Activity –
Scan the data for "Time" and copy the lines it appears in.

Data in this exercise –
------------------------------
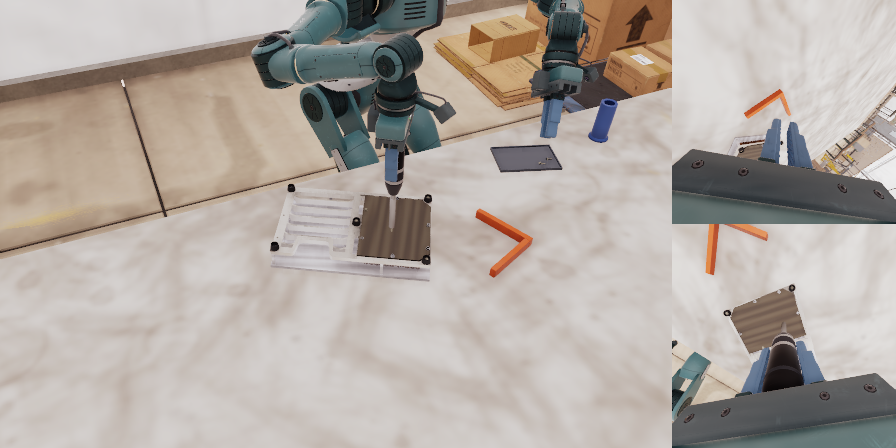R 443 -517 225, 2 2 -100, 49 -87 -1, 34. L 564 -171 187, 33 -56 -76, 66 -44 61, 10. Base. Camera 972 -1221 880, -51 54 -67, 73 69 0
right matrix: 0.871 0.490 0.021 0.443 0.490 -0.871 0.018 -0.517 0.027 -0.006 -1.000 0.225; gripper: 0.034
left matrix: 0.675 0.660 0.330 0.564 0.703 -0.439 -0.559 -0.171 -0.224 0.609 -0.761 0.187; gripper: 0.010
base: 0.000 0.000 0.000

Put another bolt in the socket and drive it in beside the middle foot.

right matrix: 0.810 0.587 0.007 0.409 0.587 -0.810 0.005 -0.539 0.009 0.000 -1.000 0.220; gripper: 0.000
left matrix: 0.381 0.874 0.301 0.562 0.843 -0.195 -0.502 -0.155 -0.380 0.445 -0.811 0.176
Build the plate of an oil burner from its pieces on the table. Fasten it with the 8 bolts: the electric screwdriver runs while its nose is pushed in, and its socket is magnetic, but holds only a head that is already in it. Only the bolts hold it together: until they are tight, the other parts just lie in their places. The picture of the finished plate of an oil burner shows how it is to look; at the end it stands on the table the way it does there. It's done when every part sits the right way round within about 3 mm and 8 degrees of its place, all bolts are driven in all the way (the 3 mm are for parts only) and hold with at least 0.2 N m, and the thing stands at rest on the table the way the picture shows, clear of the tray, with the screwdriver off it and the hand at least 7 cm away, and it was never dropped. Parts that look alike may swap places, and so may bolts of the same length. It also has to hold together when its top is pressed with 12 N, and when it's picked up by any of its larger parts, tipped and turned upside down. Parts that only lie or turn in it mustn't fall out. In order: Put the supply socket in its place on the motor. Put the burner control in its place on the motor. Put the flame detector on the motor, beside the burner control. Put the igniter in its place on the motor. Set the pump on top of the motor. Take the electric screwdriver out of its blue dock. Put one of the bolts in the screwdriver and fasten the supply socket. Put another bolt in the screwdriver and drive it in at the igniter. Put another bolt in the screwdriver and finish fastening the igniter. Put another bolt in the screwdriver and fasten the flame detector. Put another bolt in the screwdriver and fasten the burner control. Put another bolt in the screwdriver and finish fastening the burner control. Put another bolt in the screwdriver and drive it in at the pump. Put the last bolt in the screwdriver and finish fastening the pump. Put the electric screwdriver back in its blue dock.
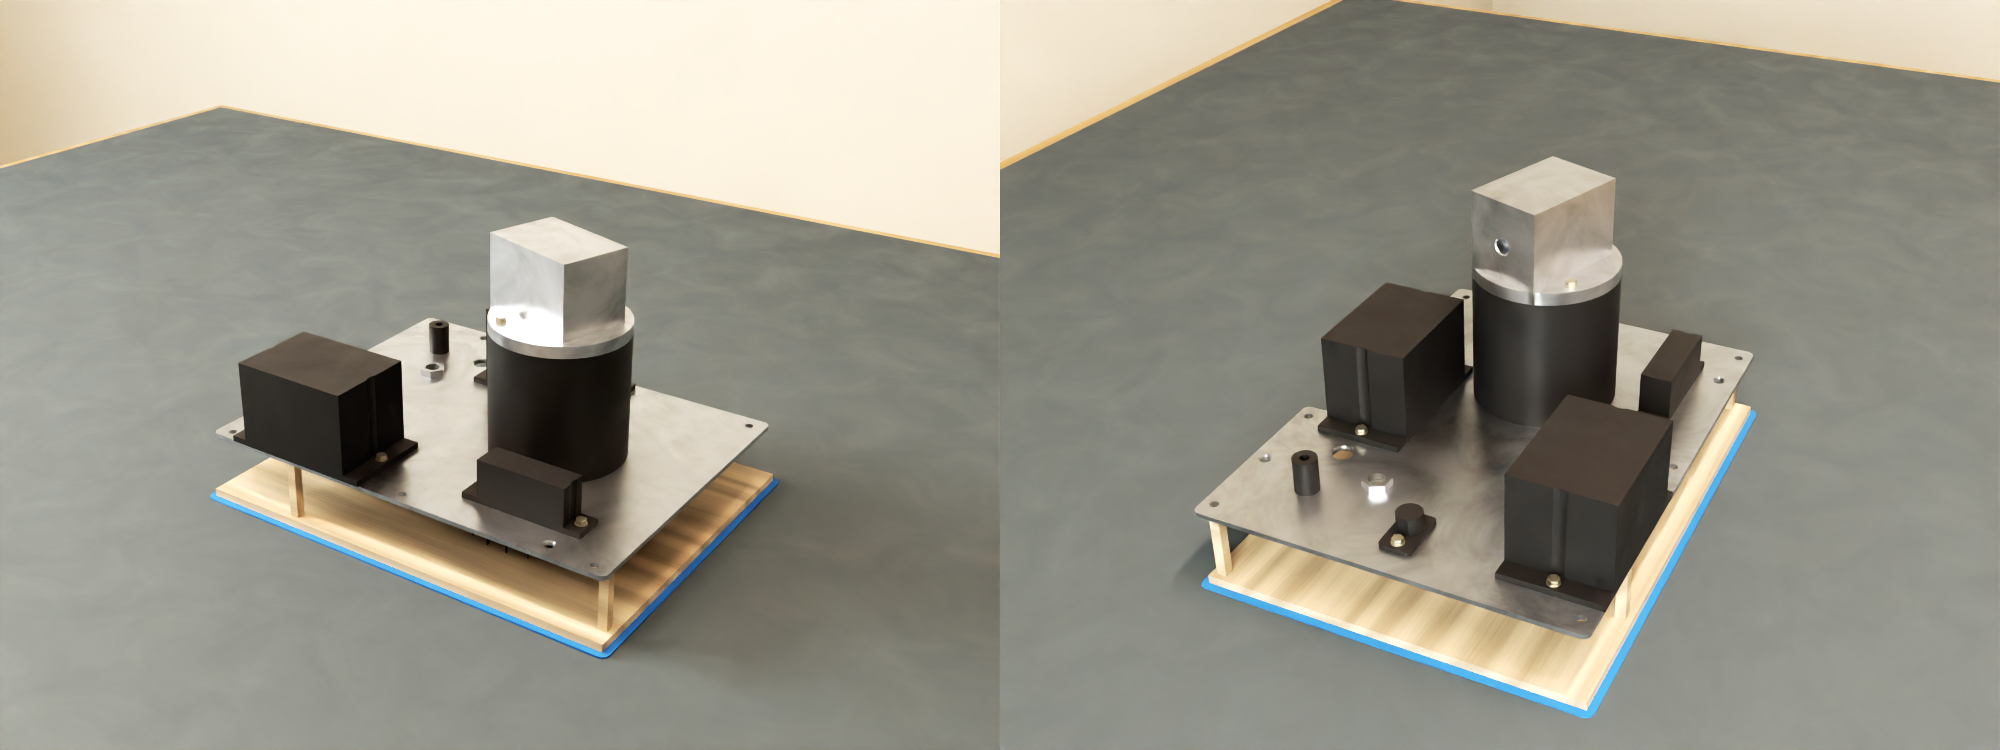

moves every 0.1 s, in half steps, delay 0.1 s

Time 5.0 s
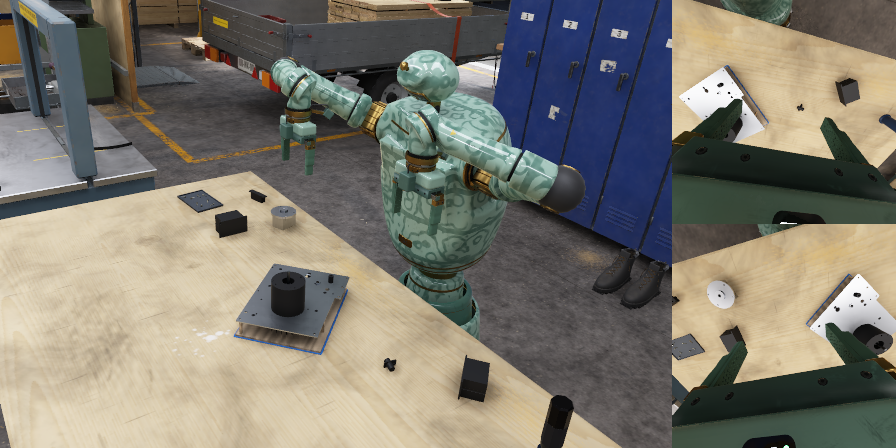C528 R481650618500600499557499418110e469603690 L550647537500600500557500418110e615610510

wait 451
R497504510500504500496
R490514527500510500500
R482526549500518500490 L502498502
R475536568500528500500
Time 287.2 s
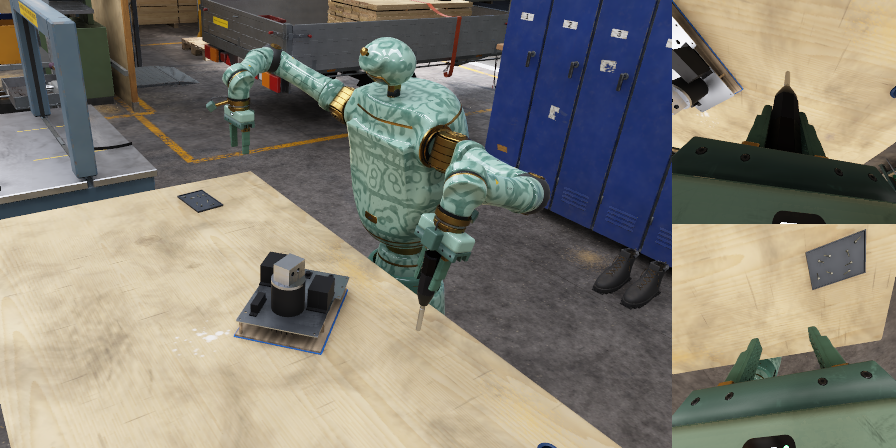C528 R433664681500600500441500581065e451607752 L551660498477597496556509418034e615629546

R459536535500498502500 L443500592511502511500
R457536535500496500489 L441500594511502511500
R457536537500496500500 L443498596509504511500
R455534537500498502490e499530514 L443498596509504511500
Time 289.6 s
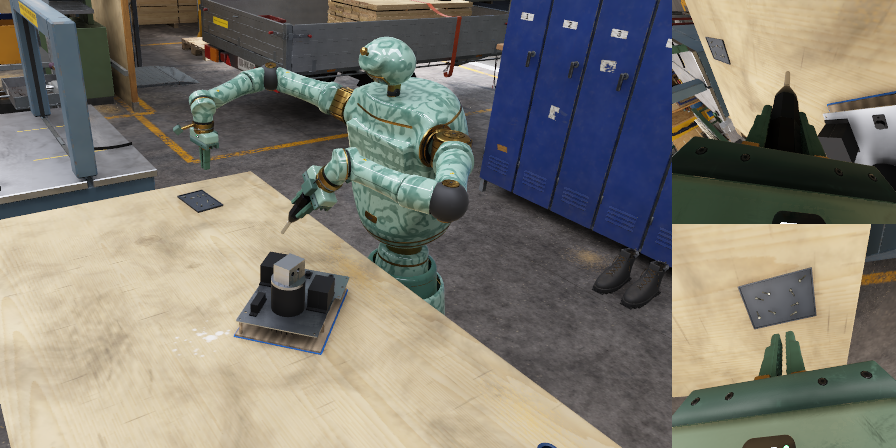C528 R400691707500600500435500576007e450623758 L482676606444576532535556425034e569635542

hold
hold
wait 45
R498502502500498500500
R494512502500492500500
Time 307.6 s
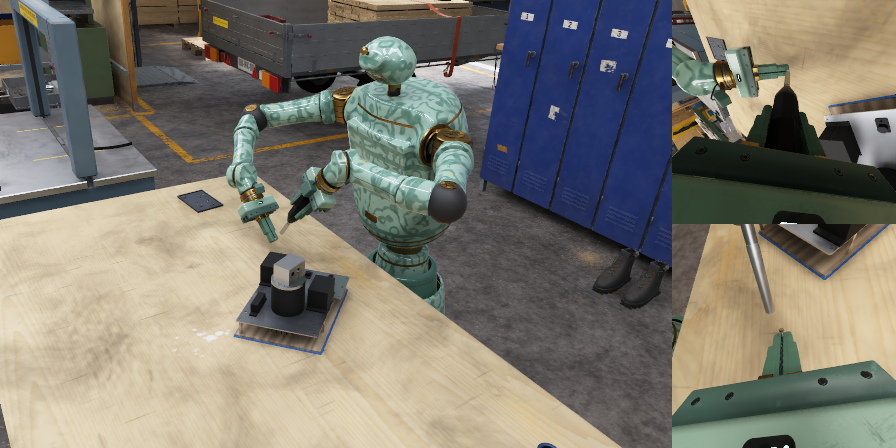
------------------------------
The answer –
Time 5.0 s
Time 287.2 s
Time 289.6 s
Time 307.6 s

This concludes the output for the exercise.